The company does not have a great need to raise cash since it has an estimated $500 million on hand to fund its own operations and pay for investments that fit its growth strategy. When Google was at a similar stage in 2003, it made a $100 million deal that assured its future for years to come, buying Applied Semantics, which became the key component of its AdSense and AdWords applications that wired a virtual cash machine to its powerful search engine by giving it a way to turn its billions of Google searches into paid clicks.

Twitter is at a similar crossroad. Indeed, it shows every sign it can monetize more of its tweets, and already has started to do so. The research firm Greencrest recently estimated that Twitter's overall revenue from a mix of strategic partnerships and its own advertising sales will reach $1 billion next year. But investors will remember that a year ago, Facebook looked like a solid bet to justify its towering stock valuation. In a fast-changing environment back then, the disruptive power of mobile media erupted at the time Facebook was offering its stock to the public. When it did, Facebook looked like it was caught with its hoodie down. Mobile was overtaking page views so quickly that it was eroding the advertising premiums Facebook expected on its traditional Internet ads.

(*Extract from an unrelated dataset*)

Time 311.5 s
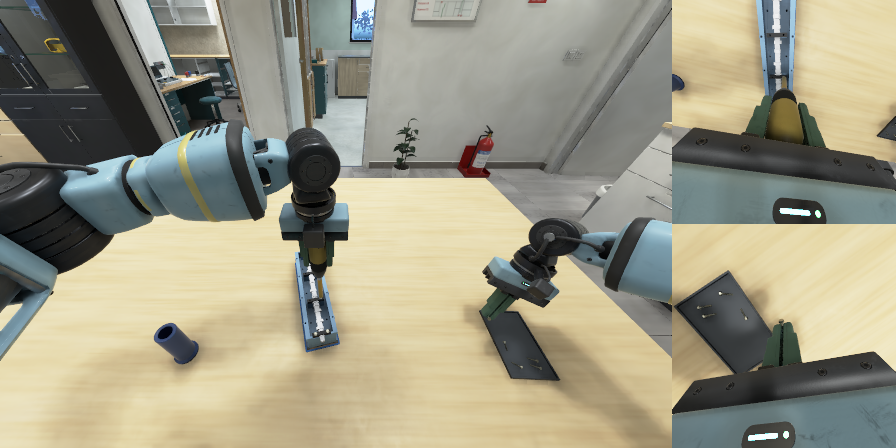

Some fear Twitter might face similar unexpected challenges. Large advertisers are awed by its broad reach and its growth as a global company, although there are worries that Twitter could hit new barriers to future expansion, says Greencrest analyst Max Wolff. Tweets are even less predictable than Internet advertising because the tweeting audience decides when and where the one-liners flow. "Chrysler doesn't want to sponsor car ads that run with car tweets about gruesome accidents, which is what people might be tweeting about," Wolff says.

Twitter also faces competitive threats from established players like Facebook, which could expand its messaging and other Twitter-like tools. Google also remains a force as more users connect to its Google Plus social media platform. Either of the big competitors could use their already immense user base to build social media that mimics Twitter's or, less directly, simply target the same advertisers as overall competition heats up. Google and Facebook are ahead of upstart Twitter when it comes to measuring and marketing to their users. Measurement and strong user-based data has also fueled growth for LinkedIn, which provides the only big success model for a social-media public share offering. Its shares have tripled in value since its IPO a year ago.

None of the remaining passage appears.